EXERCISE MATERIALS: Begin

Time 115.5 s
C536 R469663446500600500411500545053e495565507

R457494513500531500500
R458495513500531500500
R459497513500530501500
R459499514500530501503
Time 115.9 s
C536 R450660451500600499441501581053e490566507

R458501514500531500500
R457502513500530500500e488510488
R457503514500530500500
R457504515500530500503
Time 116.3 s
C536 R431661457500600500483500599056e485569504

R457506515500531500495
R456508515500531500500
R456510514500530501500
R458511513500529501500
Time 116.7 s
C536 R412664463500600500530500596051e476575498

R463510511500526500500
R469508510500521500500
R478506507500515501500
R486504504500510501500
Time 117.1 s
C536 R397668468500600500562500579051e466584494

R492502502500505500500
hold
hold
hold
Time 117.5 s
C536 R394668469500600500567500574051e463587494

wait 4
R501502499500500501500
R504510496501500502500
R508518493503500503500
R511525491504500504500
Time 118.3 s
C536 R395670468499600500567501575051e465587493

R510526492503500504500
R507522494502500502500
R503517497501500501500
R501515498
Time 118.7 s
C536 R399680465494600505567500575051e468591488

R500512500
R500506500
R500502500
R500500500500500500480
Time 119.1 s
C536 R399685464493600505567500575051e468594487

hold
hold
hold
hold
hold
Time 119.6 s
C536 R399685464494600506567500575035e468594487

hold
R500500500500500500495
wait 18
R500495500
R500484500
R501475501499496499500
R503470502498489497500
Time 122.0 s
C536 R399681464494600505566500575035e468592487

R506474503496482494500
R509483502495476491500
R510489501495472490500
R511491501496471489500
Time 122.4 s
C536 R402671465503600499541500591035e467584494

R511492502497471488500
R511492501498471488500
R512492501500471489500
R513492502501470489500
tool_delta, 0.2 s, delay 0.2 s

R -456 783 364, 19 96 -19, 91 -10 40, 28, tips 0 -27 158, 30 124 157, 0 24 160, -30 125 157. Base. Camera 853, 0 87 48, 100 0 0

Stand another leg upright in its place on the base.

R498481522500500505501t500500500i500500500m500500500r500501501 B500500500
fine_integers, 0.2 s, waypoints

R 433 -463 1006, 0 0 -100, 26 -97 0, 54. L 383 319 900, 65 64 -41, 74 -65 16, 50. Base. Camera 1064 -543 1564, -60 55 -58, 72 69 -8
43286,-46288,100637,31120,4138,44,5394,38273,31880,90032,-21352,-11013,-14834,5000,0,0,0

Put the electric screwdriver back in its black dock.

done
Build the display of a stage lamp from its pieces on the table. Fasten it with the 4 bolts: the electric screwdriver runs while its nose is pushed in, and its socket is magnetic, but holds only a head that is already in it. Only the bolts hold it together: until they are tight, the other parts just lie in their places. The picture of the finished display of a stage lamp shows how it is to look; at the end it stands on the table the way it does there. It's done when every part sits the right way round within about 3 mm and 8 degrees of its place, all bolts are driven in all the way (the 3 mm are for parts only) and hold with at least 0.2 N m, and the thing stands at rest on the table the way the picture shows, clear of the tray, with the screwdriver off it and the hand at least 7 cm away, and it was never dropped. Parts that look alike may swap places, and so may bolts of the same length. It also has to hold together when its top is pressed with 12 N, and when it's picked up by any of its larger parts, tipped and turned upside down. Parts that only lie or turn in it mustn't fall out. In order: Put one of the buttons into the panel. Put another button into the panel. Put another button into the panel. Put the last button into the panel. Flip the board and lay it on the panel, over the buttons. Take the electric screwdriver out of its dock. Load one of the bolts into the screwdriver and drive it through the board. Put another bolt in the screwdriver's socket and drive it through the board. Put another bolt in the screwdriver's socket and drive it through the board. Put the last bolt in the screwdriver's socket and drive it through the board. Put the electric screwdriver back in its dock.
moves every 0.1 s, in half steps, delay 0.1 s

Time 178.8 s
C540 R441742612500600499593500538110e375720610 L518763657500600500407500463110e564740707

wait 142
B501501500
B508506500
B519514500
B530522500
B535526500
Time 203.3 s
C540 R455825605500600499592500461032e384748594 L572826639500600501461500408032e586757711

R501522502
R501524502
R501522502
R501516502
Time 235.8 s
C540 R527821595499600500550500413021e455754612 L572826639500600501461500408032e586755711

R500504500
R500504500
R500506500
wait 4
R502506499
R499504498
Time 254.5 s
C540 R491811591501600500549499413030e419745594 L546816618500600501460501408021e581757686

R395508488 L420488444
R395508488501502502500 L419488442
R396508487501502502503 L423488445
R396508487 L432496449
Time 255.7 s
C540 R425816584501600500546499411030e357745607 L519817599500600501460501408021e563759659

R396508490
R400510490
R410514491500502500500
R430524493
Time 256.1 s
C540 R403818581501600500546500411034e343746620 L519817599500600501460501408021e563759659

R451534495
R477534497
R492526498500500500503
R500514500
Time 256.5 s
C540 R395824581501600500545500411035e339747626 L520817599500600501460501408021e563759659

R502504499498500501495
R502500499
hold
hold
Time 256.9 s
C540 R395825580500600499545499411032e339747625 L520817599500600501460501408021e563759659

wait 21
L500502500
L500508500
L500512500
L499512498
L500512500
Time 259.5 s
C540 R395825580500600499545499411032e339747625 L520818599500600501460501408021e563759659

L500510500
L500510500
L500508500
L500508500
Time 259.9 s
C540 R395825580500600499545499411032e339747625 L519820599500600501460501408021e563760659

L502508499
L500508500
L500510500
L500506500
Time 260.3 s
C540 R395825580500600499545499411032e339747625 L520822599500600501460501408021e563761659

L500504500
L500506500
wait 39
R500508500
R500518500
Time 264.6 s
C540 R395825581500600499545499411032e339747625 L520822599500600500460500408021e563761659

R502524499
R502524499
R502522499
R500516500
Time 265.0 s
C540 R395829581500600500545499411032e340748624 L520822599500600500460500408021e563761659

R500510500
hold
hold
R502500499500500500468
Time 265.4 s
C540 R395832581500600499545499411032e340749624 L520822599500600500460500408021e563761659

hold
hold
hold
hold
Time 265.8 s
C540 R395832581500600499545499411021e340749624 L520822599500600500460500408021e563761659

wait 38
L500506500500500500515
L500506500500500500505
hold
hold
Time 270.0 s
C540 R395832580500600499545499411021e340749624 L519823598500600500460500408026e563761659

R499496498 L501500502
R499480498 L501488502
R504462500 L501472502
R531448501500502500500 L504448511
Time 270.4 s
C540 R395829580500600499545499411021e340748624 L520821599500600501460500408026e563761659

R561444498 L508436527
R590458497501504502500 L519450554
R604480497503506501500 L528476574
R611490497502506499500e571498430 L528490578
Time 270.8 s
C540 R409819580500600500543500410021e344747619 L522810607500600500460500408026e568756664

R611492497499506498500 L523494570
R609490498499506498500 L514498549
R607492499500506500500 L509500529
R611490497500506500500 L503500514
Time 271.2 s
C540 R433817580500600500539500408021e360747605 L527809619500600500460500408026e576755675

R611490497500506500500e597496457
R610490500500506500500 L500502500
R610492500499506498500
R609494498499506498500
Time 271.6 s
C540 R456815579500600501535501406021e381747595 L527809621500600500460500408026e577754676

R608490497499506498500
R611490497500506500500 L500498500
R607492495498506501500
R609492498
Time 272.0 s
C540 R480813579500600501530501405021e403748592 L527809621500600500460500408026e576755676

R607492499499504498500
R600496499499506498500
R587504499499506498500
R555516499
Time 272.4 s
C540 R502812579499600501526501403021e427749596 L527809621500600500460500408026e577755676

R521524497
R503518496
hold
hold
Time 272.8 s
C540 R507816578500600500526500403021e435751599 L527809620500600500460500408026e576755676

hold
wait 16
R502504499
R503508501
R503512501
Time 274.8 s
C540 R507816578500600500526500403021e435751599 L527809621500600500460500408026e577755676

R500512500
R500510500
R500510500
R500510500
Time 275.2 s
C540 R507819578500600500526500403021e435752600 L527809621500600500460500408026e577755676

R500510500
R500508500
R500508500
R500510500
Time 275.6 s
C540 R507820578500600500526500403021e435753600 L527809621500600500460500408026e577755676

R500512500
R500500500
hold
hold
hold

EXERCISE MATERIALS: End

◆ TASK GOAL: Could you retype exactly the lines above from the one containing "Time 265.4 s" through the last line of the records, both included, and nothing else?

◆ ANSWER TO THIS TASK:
Time 265.4 s
C540 R395832581500600499545499411032e340749624 L520822599500600500460500408021e563761659

hold
hold
hold
hold
Time 265.8 s
C540 R395832581500600499545499411021e340749624 L520822599500600500460500408021e563761659

wait 38
L500506500500500500515
L500506500500500500505
hold
hold
Time 270.0 s
C540 R395832580500600499545499411021e340749624 L519823598500600500460500408026e563761659

R499496498 L501500502
R499480498 L501488502
R504462500 L501472502
R531448501500502500500 L504448511
Time 270.4 s
C540 R395829580500600499545499411021e340748624 L520821599500600501460500408026e563761659

R561444498 L508436527
R590458497501504502500 L519450554
R604480497503506501500 L528476574
R611490497502506499500e571498430 L528490578
Time 270.8 s
C540 R409819580500600500543500410021e344747619 L522810607500600500460500408026e568756664

R611492497499506498500 L523494570
R609490498499506498500 L514498549
R607492499500506500500 L509500529
R611490497500506500500 L503500514
Time 271.2 s
C540 R433817580500600500539500408021e360747605 L527809619500600500460500408026e576755675

R611490497500506500500e597496457
R610490500500506500500 L500502500
R610492500499506498500
R609494498499506498500
Time 271.6 s
C540 R456815579500600501535501406021e381747595 L527809621500600500460500408026e577754676

R608490497499506498500
R611490497500506500500 L500498500
R607492495498506501500
R609492498
Time 272.0 s
C540 R480813579500600501530501405021e403748592 L527809621500600500460500408026e576755676

R607492499499504498500
R600496499499506498500
R587504499499506498500
R555516499
Time 272.4 s
C540 R502812579499600501526501403021e427749596 L527809621500600500460500408026e577755676

R521524497
R503518496
hold
hold
Time 272.8 s
C540 R507816578500600500526500403021e435751599 L527809620500600500460500408026e576755676

hold
wait 16
R502504499
R503508501
R503512501
Time 274.8 s
C540 R507816578500600500526500403021e435751599 L527809621500600500460500408026e577755676

R500512500
R500510500
R500510500
R500510500
Time 275.2 s
C540 R507819578500600500526500403021e435752600 L527809621500600500460500408026e577755676

R500510500
R500508500
R500508500
R500510500
Time 275.6 s
C540 R507820578500600500526500403021e435753600 L527809621500600500460500408026e577755676

R500512500
R500500500
hold
hold
hold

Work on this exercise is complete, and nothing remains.